The combination of all these elements produces a sequence of urban centers and peripheral areas of different sizes that encompass a large variety of urban forms. Previous studies have disentangled the high heterogeneity of the study region, identifying typo-morphological regions both at district and neighborhood scales [
56,
57]. These sub-regions correspond to different urban morphological contexts characterized by specific combinations and distributions of urban configurational and morphological descriptors; moreover, for each of these regions, different zero-inflation and overdispersion properties of the micro-retail distribution are also observed. These characteristics allow the present work to overcome the limitations of traditional works that have investigated only individual core regions of medium- or large-sized monocentric cities [
10], and to assess the current analytical procedure under different contextual and statistical conditions.
Two sources of data are considered in this work. The official data about micro-retail distribution is provided by the local Chamber of Commerce of Nice Cote-d’Azur (CCINCA), counting about 50,000 businesses and services active as of 1 January 2017. (More recently, this same information has been made available at the national level by the national statistics agency (INSEE).)The address information allowed us to geocode the database and provide a spatial representation of the phenomena under study. This process was realized through the National Open Addresses Database (Base d’Adresses Nationale Ouverte (BANO)). The BANO geolocation tool associated a score of the geocoding results describing the localization precision at four levels: null, municipality, street and house number. From our original dataset: (i) 7% of the data presented missing information, or fell outside of our study area, and was thusly excluded from our analysis; (ii) 2% of information was geo-localized at the municipality level and 13% was at the street level—the cause of these mis-localisations was often a result of incomplete address information in the original database such as missing civic number, misspelt street name, incorrect name of an isolated hamlets and so on, and a manual correction was carried out when the correct retail activity address was available from other online sources; (iii) 78% of data were correctly located at the house-number level.

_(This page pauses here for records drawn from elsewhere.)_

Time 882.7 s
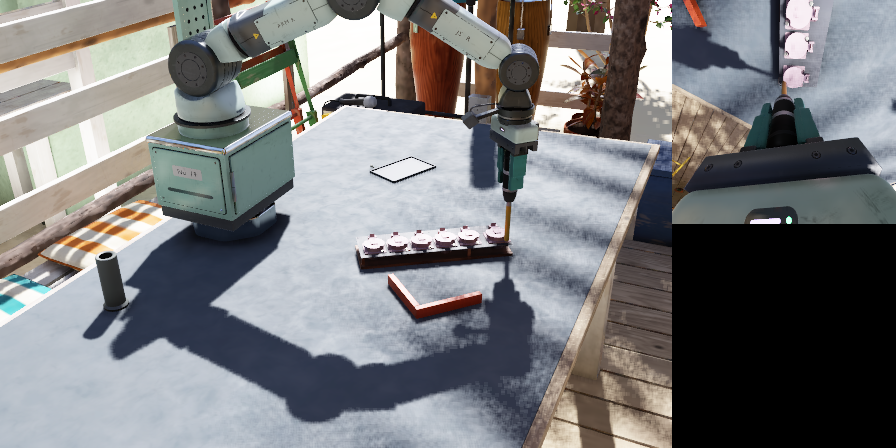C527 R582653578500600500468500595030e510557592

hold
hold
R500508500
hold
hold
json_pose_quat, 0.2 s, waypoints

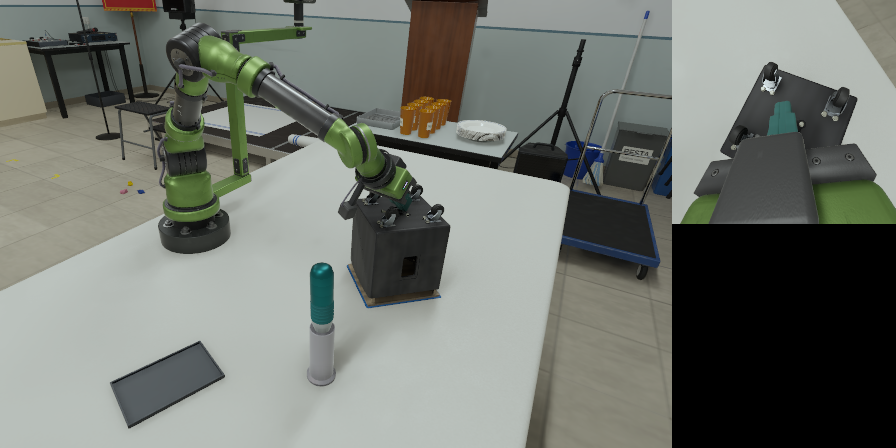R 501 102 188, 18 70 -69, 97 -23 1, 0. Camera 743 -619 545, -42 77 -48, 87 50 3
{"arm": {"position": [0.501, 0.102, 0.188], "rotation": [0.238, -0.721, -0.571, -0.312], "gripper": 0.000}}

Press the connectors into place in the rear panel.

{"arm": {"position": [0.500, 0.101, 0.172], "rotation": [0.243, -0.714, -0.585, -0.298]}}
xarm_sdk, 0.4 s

We obtained a final dataset of 45,726 stores distributed across 33,221 locations (several activities shared the same addresses), 82% with a precise civic number and 18% at the street level (positioned at street segment midpoints). In 135 locations, large planned centers were found with retail surfaces higher than 2000 square meters. This specific retail format does not possess the same combinations of locational factors as smaller activities [
58], however its presence has the potential to profoundly modify the surrounding urban morphology and flow, making these centers an attractive element for smaller activities (i.e., retail locomotives). For this reason, these activities (from now on named “anchor stores”), were excluded from the original dataset and considered as a locational factor for smaller commercial activities (see
Section 3.2).
Urban form descriptors were based on the geographic databases (BD TOPO, 2017) from the French National Institute of Geographical and Forest Information (IGN). Four layers of urban morphological elements were used: building, street-network, parcel and digital terrain model (DTM).
Based on these data sources, well-established GIS-based protocols were implemented for the elaboration of the different urban morphological descriptors, while statistical procedures were implemented with R libraries [
59]. The use of relatively simple data and available analytical/statistical protocols make this work reproducible for future comparative studies.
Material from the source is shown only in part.